Anthony Washington, LPC
Jan 11, 2021
“We are not perfect beings.”
We hear this all too often, and sure, it makes sense to most.
We can recognize our own imperfections, and imperfections in others, and from a logical standpoint, this makes sense. But, we have emotions too, and emotions are far from perfect (or convenient). Sometimes these emotions act in contrast to the “logical”, and even though something has not worked out the way we wanted it to, and even though we know this is possible, we still feel it, and it doesn’t feel good. I often think about how this represents a sort of dichotomy, or contrast, but the beauty and genius in us as people is that we have to the ability find the balance between the two.
Sometimes it feels like our emotions are off, like there is just something wrong with the way we feel, that something “just isn’t right”. Perhaps we can even identify these emotions at times, such as depression, anxiety, or recovering from trauma.

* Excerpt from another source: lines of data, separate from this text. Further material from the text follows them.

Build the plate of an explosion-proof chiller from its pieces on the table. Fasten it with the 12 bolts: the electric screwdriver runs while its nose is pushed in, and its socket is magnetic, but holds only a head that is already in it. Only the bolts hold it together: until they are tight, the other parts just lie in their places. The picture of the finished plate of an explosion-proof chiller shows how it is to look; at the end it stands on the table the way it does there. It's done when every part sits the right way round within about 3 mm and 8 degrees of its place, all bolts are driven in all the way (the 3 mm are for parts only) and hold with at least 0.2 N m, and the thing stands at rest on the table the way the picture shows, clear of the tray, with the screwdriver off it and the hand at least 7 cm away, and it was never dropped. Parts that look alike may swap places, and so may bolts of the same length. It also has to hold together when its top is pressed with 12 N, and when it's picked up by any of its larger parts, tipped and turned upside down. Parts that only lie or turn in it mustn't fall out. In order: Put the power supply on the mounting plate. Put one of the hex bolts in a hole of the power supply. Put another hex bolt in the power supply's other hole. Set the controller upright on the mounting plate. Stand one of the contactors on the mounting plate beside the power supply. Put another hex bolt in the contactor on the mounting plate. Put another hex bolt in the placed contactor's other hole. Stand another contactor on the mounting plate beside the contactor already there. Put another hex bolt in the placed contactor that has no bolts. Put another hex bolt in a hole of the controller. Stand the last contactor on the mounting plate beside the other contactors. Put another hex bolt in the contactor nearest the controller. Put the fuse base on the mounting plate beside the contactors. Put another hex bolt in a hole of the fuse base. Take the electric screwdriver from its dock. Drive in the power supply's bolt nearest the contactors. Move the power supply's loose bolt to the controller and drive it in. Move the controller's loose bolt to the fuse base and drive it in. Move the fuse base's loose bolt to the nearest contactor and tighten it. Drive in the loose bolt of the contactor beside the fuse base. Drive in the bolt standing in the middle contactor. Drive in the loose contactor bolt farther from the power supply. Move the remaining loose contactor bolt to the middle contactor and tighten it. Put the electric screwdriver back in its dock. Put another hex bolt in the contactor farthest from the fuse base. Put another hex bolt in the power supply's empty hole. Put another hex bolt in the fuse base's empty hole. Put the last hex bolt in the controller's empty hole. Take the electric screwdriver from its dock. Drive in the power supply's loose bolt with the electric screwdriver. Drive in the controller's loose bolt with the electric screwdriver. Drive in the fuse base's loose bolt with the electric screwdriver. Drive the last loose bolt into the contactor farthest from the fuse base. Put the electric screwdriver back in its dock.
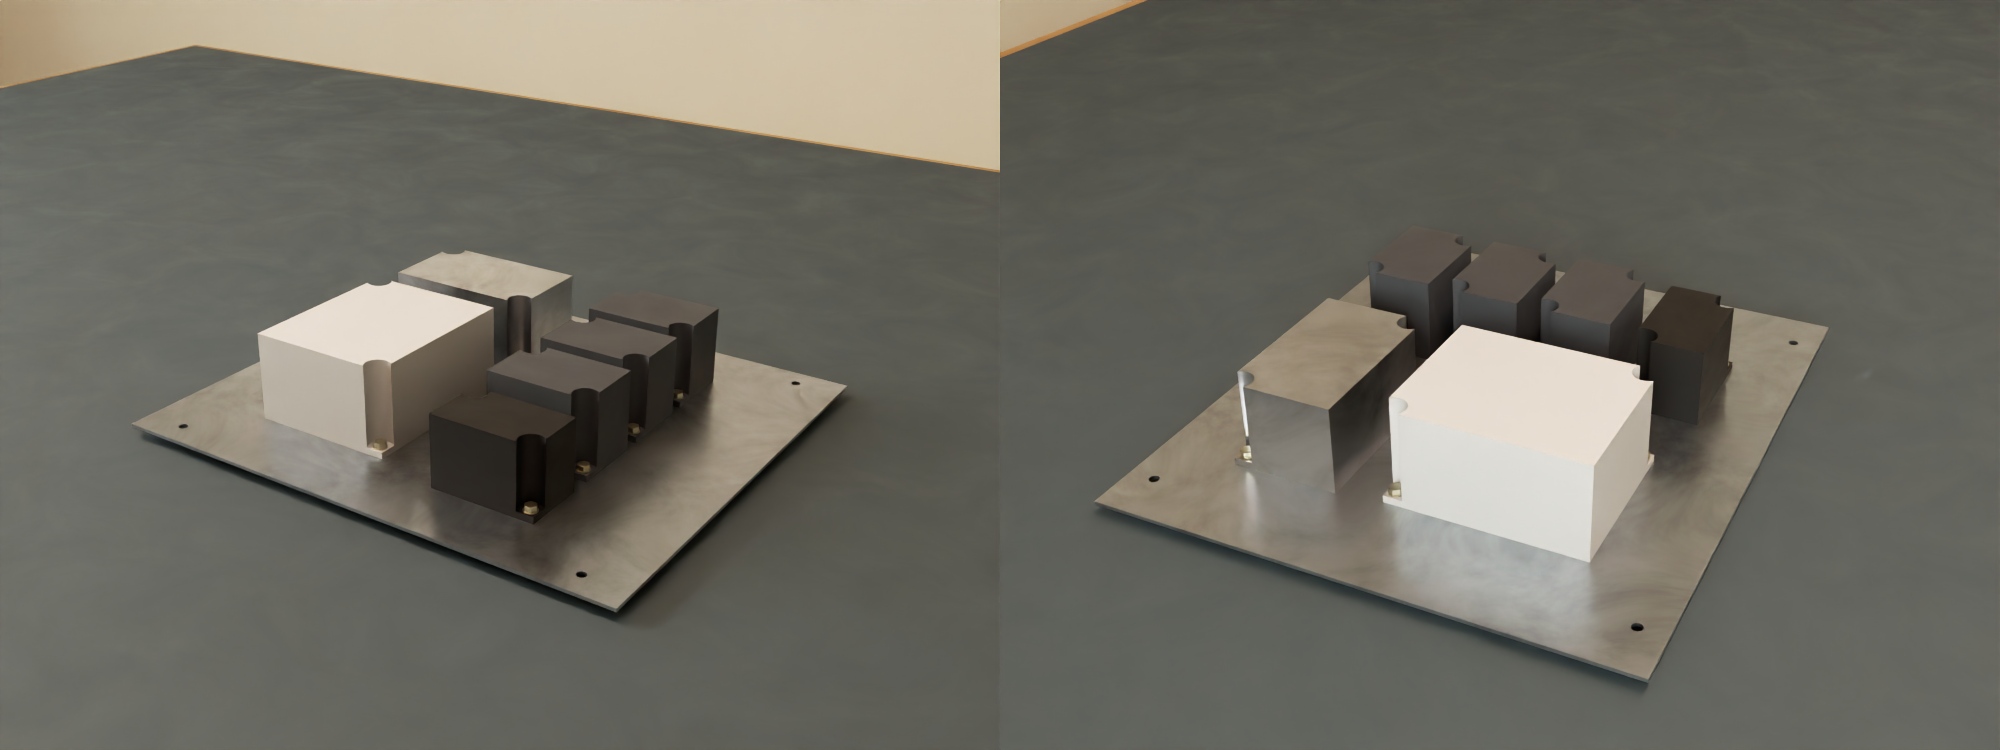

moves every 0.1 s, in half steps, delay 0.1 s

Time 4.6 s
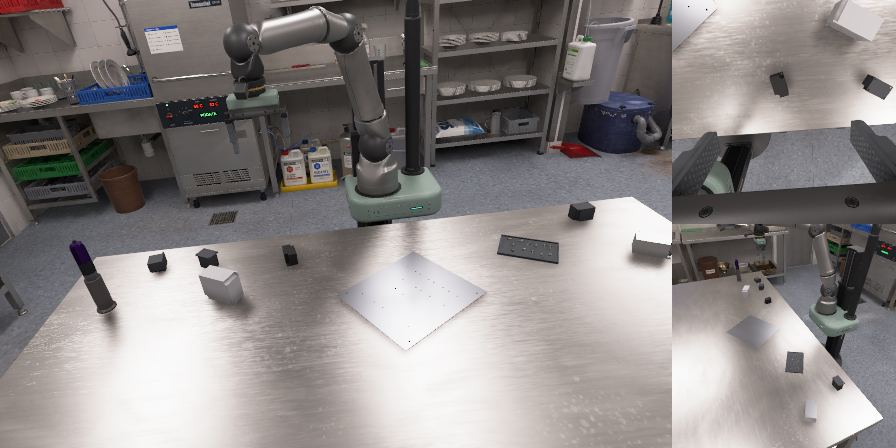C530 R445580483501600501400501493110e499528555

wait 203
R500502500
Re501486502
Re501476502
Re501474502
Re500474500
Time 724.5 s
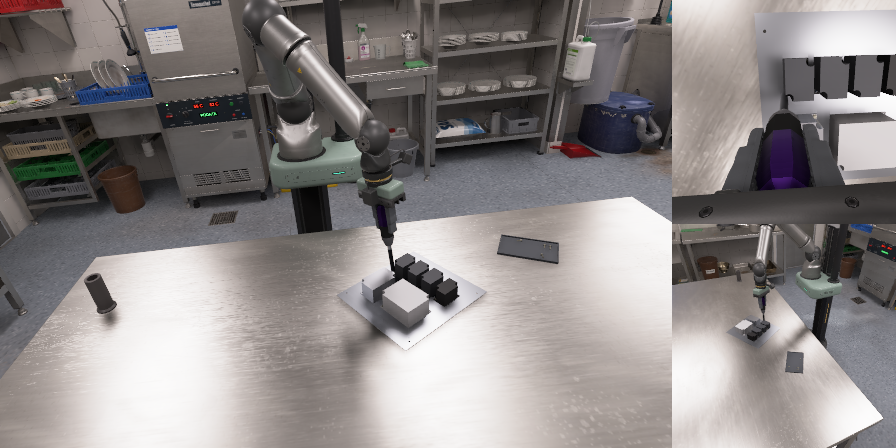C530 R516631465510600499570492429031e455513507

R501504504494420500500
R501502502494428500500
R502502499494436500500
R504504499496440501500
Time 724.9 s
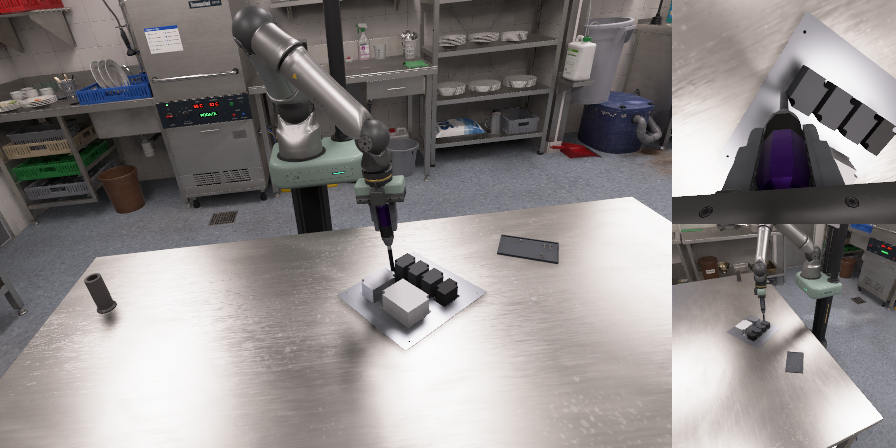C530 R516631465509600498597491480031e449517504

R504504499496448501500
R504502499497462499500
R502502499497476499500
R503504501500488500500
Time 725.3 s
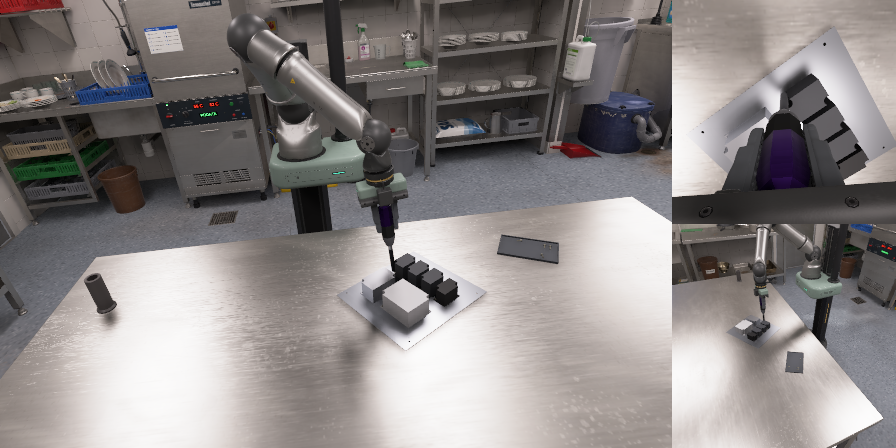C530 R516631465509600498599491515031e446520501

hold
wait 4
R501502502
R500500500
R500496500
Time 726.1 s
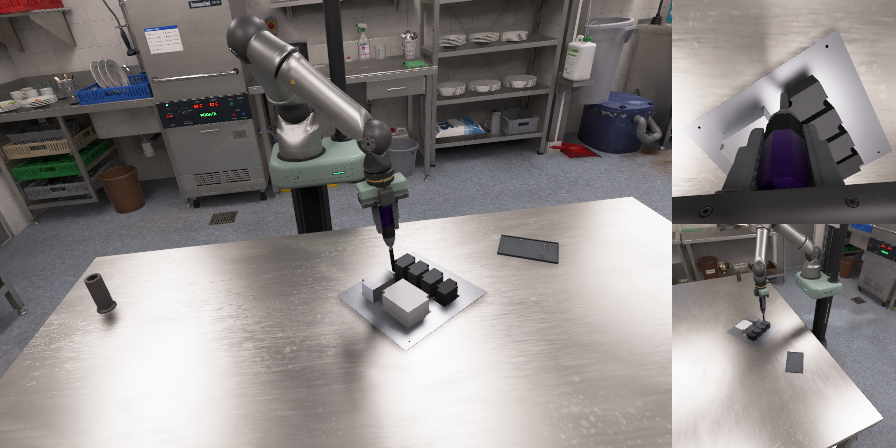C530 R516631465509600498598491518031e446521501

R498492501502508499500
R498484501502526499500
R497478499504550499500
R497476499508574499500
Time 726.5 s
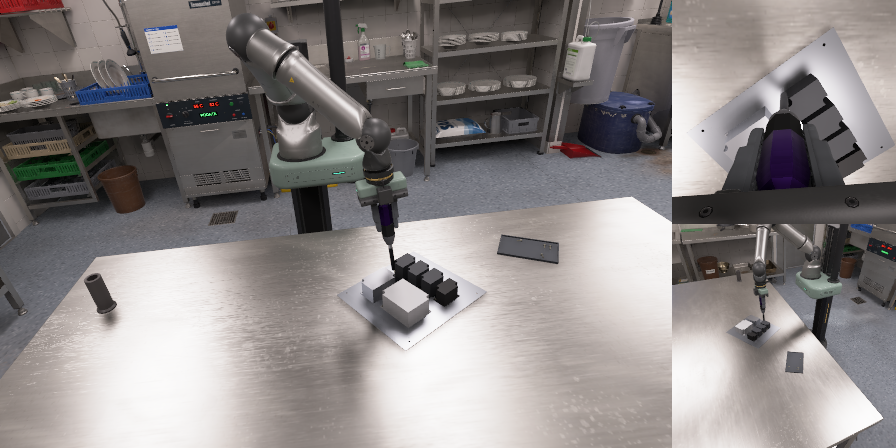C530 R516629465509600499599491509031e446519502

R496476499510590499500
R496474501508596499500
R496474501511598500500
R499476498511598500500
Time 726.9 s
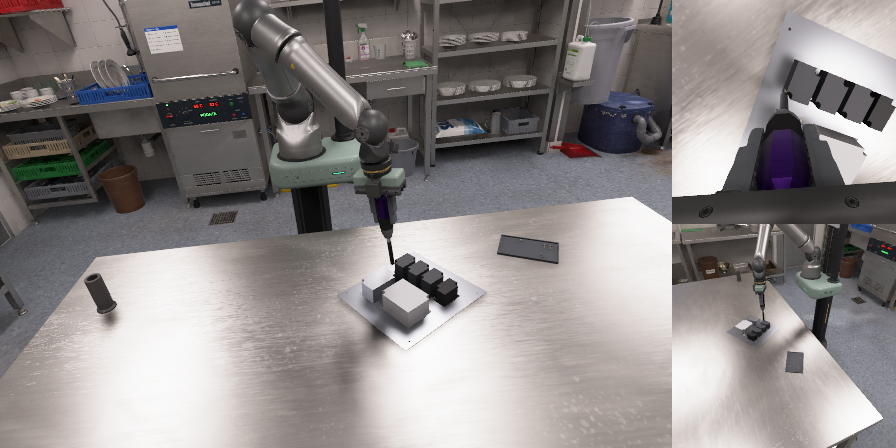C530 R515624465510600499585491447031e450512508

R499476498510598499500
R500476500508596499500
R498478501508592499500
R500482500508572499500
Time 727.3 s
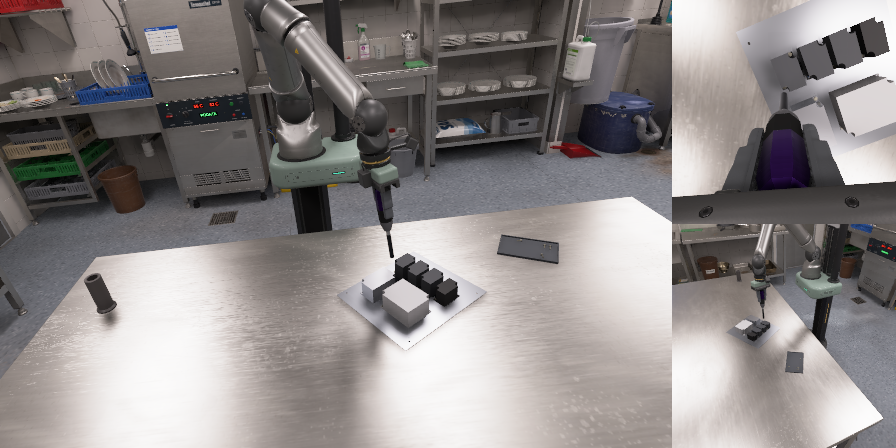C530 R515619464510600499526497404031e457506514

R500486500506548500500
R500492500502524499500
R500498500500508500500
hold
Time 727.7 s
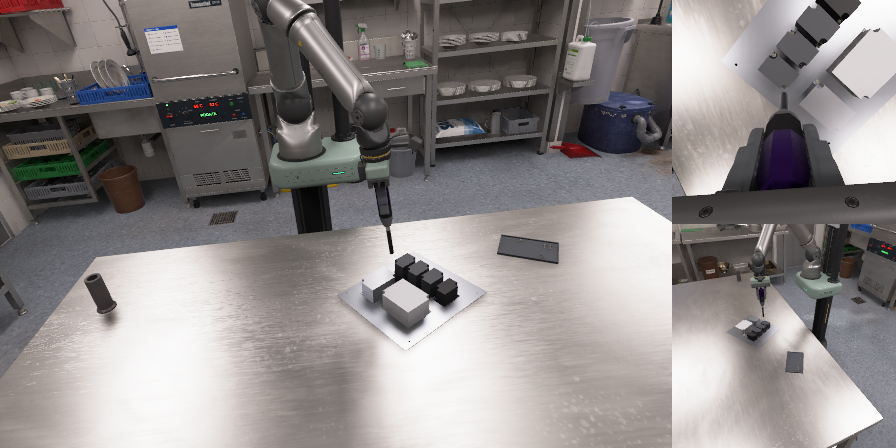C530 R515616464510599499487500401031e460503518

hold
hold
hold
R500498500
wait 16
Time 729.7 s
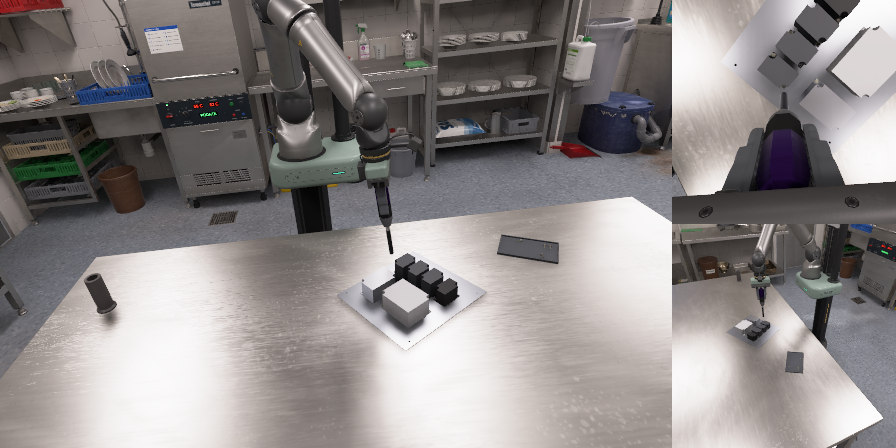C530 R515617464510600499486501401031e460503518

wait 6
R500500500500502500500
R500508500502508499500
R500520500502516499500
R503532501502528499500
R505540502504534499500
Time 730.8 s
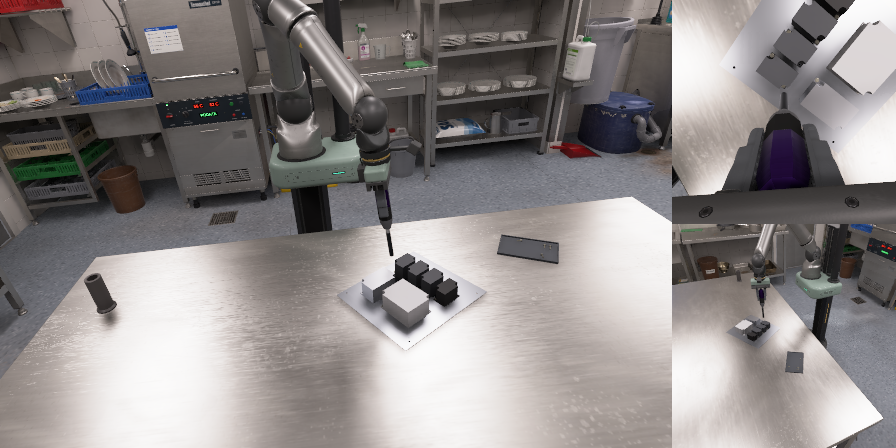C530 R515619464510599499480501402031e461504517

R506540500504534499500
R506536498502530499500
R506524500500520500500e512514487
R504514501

And other times we are not able to identify, and that is ok. And of course, there are times when we may be able to recognize that are thought processes are “off”, meaning we can recognize a foreign or uncomfortable thought for what it is, even though it does not seem connected with our emotions, and it leaves us feeling very confused, and sometimes scared.
In the truest sense, we are not perfect, far from it, AND THAT’S OK. The amount of pressure that we put on ourselves, the amount of pressure society puts on some of us, is overwhelming at times, and while personal accountability is and has always been important, it’s equally important for us to take a step back and look at this, to re-evaluate the standards that we hold ourselves to, and if necessary, to re-adjust. This can be especially difficult for those of us who demand perfection from ourselves, or for those of us that work in fields where comparison to others, or even past versions of ourselves, is necessary (and even encouraged). In these cases, it’s easy to lose ourselves in comparison, but so very important that we remember that there is and only ever will be one of us. There are over 7.5 billion people on this planet, and all of us are both similar and unique, diverse and yet related, each of us navigating life in our own way, but navigating it mutually, and in an imperfect way.
We are not perfect beings, but perhaps a step in the right direction is the true acknowledgment of our own imperfection. From here, we can use true self-compassion to explore, grow, and find balance within ourselves.